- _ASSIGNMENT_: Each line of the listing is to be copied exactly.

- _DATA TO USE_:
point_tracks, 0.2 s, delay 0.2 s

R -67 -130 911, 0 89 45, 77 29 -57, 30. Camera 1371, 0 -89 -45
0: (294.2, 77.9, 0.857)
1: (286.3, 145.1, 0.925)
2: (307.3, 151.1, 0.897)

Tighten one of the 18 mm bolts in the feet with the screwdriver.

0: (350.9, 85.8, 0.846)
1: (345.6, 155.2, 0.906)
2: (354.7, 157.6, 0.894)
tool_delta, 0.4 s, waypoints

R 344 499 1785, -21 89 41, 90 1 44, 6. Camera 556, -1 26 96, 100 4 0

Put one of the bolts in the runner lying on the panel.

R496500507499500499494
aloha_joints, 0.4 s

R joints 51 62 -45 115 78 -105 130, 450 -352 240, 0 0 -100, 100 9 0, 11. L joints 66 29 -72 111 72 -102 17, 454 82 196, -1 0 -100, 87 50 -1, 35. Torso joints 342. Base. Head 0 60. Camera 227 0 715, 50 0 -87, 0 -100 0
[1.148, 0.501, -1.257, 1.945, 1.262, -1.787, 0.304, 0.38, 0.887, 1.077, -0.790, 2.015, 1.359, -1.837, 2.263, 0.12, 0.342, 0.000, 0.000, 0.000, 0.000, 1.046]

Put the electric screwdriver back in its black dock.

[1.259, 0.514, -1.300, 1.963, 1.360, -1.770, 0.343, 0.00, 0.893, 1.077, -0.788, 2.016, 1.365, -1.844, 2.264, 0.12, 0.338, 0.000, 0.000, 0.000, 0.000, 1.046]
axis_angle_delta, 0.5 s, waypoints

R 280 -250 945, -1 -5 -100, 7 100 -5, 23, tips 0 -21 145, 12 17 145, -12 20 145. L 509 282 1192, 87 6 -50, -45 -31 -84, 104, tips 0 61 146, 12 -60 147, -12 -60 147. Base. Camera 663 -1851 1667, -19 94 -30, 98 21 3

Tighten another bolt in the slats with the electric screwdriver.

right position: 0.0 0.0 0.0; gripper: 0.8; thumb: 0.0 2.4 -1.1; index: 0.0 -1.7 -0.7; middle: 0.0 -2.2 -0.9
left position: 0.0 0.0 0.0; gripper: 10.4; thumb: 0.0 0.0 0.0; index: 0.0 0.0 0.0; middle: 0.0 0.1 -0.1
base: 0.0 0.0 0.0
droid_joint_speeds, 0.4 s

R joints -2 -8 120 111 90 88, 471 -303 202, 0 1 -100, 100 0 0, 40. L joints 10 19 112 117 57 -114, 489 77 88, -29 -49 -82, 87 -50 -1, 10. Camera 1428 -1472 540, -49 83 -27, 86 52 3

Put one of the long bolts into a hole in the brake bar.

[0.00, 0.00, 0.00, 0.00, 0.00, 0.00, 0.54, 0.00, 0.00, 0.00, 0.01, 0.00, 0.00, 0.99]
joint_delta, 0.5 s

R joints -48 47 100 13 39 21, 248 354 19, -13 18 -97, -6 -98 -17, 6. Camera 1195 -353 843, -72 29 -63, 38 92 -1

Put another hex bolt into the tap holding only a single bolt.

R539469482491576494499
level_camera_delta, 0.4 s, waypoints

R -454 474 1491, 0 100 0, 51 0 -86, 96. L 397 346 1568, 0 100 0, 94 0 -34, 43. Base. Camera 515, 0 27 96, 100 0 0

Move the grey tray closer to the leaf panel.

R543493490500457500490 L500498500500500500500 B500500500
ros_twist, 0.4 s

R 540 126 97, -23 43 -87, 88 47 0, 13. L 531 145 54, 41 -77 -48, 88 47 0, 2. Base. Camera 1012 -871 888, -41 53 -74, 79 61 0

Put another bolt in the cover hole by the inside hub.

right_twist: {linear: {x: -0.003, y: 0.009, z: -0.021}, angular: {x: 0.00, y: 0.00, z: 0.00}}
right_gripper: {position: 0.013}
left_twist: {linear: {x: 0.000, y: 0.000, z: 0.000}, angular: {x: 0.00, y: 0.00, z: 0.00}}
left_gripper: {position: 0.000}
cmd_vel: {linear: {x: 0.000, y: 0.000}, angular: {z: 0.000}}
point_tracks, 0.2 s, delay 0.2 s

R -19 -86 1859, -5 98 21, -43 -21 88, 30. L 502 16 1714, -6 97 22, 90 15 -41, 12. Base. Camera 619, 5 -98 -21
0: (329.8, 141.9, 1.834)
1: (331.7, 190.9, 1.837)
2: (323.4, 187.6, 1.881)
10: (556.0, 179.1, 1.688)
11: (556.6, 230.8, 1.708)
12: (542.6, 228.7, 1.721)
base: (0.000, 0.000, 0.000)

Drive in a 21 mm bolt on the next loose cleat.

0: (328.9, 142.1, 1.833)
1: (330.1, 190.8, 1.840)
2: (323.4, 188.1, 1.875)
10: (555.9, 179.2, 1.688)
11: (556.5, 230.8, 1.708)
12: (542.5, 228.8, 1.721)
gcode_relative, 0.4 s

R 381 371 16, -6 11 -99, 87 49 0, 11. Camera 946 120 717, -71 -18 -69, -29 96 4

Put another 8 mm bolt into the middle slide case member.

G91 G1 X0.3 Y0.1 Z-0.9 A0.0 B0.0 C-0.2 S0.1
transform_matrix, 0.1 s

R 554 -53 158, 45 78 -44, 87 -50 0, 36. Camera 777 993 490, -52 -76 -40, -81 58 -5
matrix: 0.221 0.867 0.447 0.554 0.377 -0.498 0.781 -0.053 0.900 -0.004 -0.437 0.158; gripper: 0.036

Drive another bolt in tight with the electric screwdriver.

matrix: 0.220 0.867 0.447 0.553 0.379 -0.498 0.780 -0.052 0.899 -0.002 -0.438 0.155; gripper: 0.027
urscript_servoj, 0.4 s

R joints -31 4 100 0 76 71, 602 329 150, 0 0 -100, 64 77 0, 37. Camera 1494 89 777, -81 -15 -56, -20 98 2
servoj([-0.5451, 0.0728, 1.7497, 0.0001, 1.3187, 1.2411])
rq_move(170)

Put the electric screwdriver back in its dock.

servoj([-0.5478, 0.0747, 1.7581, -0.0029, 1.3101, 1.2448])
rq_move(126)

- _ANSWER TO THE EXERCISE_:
point_tracks, 0.2 s, delay 0.2 s

R -67 -130 911, 0 89 45, 77 29 -57, 30. Camera 1371, 0 -89 -45
0: (294.2, 77.9, 0.857)
1: (286.3, 145.1, 0.925)
2: (307.3, 151.1, 0.897)

Tighten one of the 18 mm bolts in the feet with the screwdriver.

0: (350.9, 85.8, 0.846)
1: (345.6, 155.2, 0.906)
2: (354.7, 157.6, 0.894)
tool_delta, 0.4 s, waypoints

R 344 499 1785, -21 89 41, 90 1 44, 6. Camera 556, -1 26 96, 100 4 0

Put one of the bolts in the runner lying on the panel.

R496500507499500499494
aloha_joints, 0.4 s

R joints 51 62 -45 115 78 -105 130, 450 -352 240, 0 0 -100, 100 9 0, 11. L joints 66 29 -72 111 72 -102 17, 454 82 196, -1 0 -100, 87 50 -1, 35. Torso joints 342. Base. Head 0 60. Camera 227 0 715, 50 0 -87, 0 -100 0
[1.148, 0.501, -1.257, 1.945, 1.262, -1.787, 0.304, 0.38, 0.887, 1.077, -0.790, 2.015, 1.359, -1.837, 2.263, 0.12, 0.342, 0.000, 0.000, 0.000, 0.000, 1.046]

Put the electric screwdriver back in its black dock.

[1.259, 0.514, -1.300, 1.963, 1.360, -1.770, 0.343, 0.00, 0.893, 1.077, -0.788, 2.016, 1.365, -1.844, 2.264, 0.12, 0.338, 0.000, 0.000, 0.000, 0.000, 1.046]
axis_angle_delta, 0.5 s, waypoints

R 280 -250 945, -1 -5 -100, 7 100 -5, 23, tips 0 -21 145, 12 17 145, -12 20 145. L 509 282 1192, 87 6 -50, -45 -31 -84, 104, tips 0 61 146, 12 -60 147, -12 -60 147. Base. Camera 663 -1851 1667, -19 94 -30, 98 21 3

Tighten another bolt in the slats with the electric screwdriver.

right position: 0.0 0.0 0.0; gripper: 0.8; thumb: 0.0 2.4 -1.1; index: 0.0 -1.7 -0.7; middle: 0.0 -2.2 -0.9
left position: 0.0 0.0 0.0; gripper: 10.4; thumb: 0.0 0.0 0.0; index: 0.0 0.0 0.0; middle: 0.0 0.1 -0.1
base: 0.0 0.0 0.0
droid_joint_speeds, 0.4 s

R joints -2 -8 120 111 90 88, 471 -303 202, 0 1 -100, 100 0 0, 40. L joints 10 19 112 117 57 -114, 489 77 88, -29 -49 -82, 87 -50 -1, 10. Camera 1428 -1472 540, -49 83 -27, 86 52 3

Put one of the long bolts into a hole in the brake bar.

[0.00, 0.00, 0.00, 0.00, 0.00, 0.00, 0.54, 0.00, 0.00, 0.00, 0.01, 0.00, 0.00, 0.99]
joint_delta, 0.5 s

R joints -48 47 100 13 39 21, 248 354 19, -13 18 -97, -6 -98 -17, 6. Camera 1195 -353 843, -72 29 -63, 38 92 -1

Put another hex bolt into the tap holding only a single bolt.

R539469482491576494499
level_camera_delta, 0.4 s, waypoints

R -454 474 1491, 0 100 0, 51 0 -86, 96. L 397 346 1568, 0 100 0, 94 0 -34, 43. Base. Camera 515, 0 27 96, 100 0 0

Move the grey tray closer to the leaf panel.

R543493490500457500490 L500498500500500500500 B500500500
ros_twist, 0.4 s

R 540 126 97, -23 43 -87, 88 47 0, 13. L 531 145 54, 41 -77 -48, 88 47 0, 2. Base. Camera 1012 -871 888, -41 53 -74, 79 61 0

Put another bolt in the cover hole by the inside hub.

right_twist: {linear: {x: -0.003, y: 0.009, z: -0.021}, angular: {x: 0.00, y: 0.00, z: 0.00}}
right_gripper: {position: 0.013}
left_twist: {linear: {x: 0.000, y: 0.000, z: 0.000}, angular: {x: 0.00, y: 0.00, z: 0.00}}
left_gripper: {position: 0.000}
cmd_vel: {linear: {x: 0.000, y: 0.000}, angular: {z: 0.000}}
point_tracks, 0.2 s, delay 0.2 s

R -19 -86 1859, -5 98 21, -43 -21 88, 30. L 502 16 1714, -6 97 22, 90 15 -41, 12. Base. Camera 619, 5 -98 -21
0: (329.8, 141.9, 1.834)
1: (331.7, 190.9, 1.837)
2: (323.4, 187.6, 1.881)
10: (556.0, 179.1, 1.688)
11: (556.6, 230.8, 1.708)
12: (542.6, 228.7, 1.721)
base: (0.000, 0.000, 0.000)

Drive in a 21 mm bolt on the next loose cleat.

0: (328.9, 142.1, 1.833)
1: (330.1, 190.8, 1.840)
2: (323.4, 188.1, 1.875)
10: (555.9, 179.2, 1.688)
11: (556.5, 230.8, 1.708)
12: (542.5, 228.8, 1.721)
gcode_relative, 0.4 s

R 381 371 16, -6 11 -99, 87 49 0, 11. Camera 946 120 717, -71 -18 -69, -29 96 4

Put another 8 mm bolt into the middle slide case member.

G91 G1 X0.3 Y0.1 Z-0.9 A0.0 B0.0 C-0.2 S0.1
transform_matrix, 0.1 s

R 554 -53 158, 45 78 -44, 87 -50 0, 36. Camera 777 993 490, -52 -76 -40, -81 58 -5
matrix: 0.221 0.867 0.447 0.554 0.377 -0.498 0.781 -0.053 0.900 -0.004 -0.437 0.158; gripper: 0.036

Drive another bolt in tight with the electric screwdriver.

matrix: 0.220 0.867 0.447 0.553 0.379 -0.498 0.780 -0.052 0.899 -0.002 -0.438 0.155; gripper: 0.027
urscript_servoj, 0.4 s

R joints -31 4 100 0 76 71, 602 329 150, 0 0 -100, 64 77 0, 37. Camera 1494 89 777, -81 -15 -56, -20 98 2
servoj([-0.5451, 0.0728, 1.7497, 0.0001, 1.3187, 1.2411])
rq_move(170)

Put the electric screwdriver back in its dock.

servoj([-0.5478, 0.0747, 1.7581, -0.0029, 1.3101, 1.2448])
rq_move(126)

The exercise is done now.